Distribution is another hurdle. Local installers often act as the main sales channel, leaving consumers with limited ways to research products independently. That puts pressure on new entrants to design systems that address real consumer pain points.

Balcony solar products have gained traction in Europe because of their simplicity and four-year payback cycle. But regulations cap their savings at about 39% of household electricity costs. Full home systems can offset up to 80% of costs, but with steep upfront investment and a nine-year payback period, adoption remains limited.

Anker’s strategy is to offer a middle ground: lower costs and easier installation. The Solarbank Multisystem lets households connect up to four units, supporting 14.4 kilowatts of photovoltaic input and 4.8 kilowatts of alternating current output.
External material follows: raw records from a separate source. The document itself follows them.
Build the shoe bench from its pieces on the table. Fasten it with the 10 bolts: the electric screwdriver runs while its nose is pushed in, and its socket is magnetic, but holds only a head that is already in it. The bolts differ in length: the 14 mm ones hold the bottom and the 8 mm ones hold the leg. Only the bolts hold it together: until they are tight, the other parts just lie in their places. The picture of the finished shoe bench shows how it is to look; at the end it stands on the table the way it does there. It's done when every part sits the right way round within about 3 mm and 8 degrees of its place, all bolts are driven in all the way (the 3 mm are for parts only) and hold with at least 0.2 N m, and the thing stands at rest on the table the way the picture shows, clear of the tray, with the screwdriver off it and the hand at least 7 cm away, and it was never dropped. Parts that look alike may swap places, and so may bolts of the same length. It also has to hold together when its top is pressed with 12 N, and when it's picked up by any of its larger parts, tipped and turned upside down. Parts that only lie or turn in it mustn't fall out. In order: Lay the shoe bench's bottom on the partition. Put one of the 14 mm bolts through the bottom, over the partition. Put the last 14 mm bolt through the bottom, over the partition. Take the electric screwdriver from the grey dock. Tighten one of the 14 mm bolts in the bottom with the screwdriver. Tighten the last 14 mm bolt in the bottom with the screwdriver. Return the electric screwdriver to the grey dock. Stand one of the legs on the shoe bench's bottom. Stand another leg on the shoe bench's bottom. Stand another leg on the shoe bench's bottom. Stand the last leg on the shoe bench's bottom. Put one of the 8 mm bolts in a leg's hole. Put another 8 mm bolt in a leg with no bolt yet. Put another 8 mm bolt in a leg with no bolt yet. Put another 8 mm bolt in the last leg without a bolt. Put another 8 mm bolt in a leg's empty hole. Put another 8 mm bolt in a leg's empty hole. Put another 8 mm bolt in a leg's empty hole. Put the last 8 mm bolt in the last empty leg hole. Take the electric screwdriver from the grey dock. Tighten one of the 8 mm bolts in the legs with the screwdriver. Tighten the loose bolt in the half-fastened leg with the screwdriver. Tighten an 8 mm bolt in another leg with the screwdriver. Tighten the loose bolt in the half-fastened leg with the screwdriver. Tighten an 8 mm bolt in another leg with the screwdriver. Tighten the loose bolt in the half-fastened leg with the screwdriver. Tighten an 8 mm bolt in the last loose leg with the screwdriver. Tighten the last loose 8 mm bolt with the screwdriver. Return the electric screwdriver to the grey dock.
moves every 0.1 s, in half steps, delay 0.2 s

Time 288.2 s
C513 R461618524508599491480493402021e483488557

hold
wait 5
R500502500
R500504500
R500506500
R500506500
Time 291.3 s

Storage is expandable to 64.5 kWh, generally enough to power an entire household.

The installation process is where Anker stands out. The system supports partial self-assembly, cutting installation costs by as much as 85%. Consumers can handle panel and battery installation themselves, leaving only the final grid connection and registration to certified electricians.

This design also simplifies distribution. Traditionally, products move from manufacturers to distributors to installers before reaching consumers, with large installation firms controlling market access. By reducing reliance on installers, Anker lowers costs and entry barriers.

The strategy is starting to show results. According to its latest financial report, Anker’s energy storage business generated RMB 3 billion (USD 420 million) in 2024, nearly doubling year-on-year. Earlier this year, the company also raised more than RMB 200 million (USD 28 million) to support R&D and commercialization.

Balancing portable and home storage

EcoFlow is also investing in home systems, though it did not debut new products at IFA this year. Instead, it exhibited solutions launched earlier in 2025.

In June, it rolled out the PowerStream balcony system and PowerOcean three-phase home battery. PowerStream uses a microinverter to convert solar energy into household electricity, while PowerOcean targets larger residential needs. Like Anker, EcoFlow has worked to lower installation barriers. PowerStream plugs directly into standard wall sockets, making it attractive to renters.

The company is also leaning on software. Earlier this year, it launched Oasis, a system that adapts to Europe’s time-of-use (TOU) pricing. Oasis charges when prices are low and discharges during peak hours, helping reduce costs.

Still, EcoFlow’s core business remains portable storage. Its Delta line targets high-capacity, high-power scenarios, while its River line focuses on lightweight mobility, keeping most models under five kilograms for camping, photography, and short trips.

Both Anker and EcoFlow have seen highs and lows in storage. The market is shaped not only by competition but also by political and economic shifts. What is clear is that energy security and environmental concerns will sustain demand.

The market is also broadening beyond North America and Europe. Over the past year, EcoFlow has accelerated into Southeast Asia, the Middle East, and Latin America, pursuing partnerships and bidding for infrastructure projects where unstable grids and outdoor lifestyles fuel demand.

Meanwhile, the sharp drop in lithium carbonate prices has lowered core costs. But portable devices have lost much of their novelty. For Anker and EcoFlow, the path forward lies in the deeper waters of home storage. In the years ahead, distribution networks may decide who leads the race.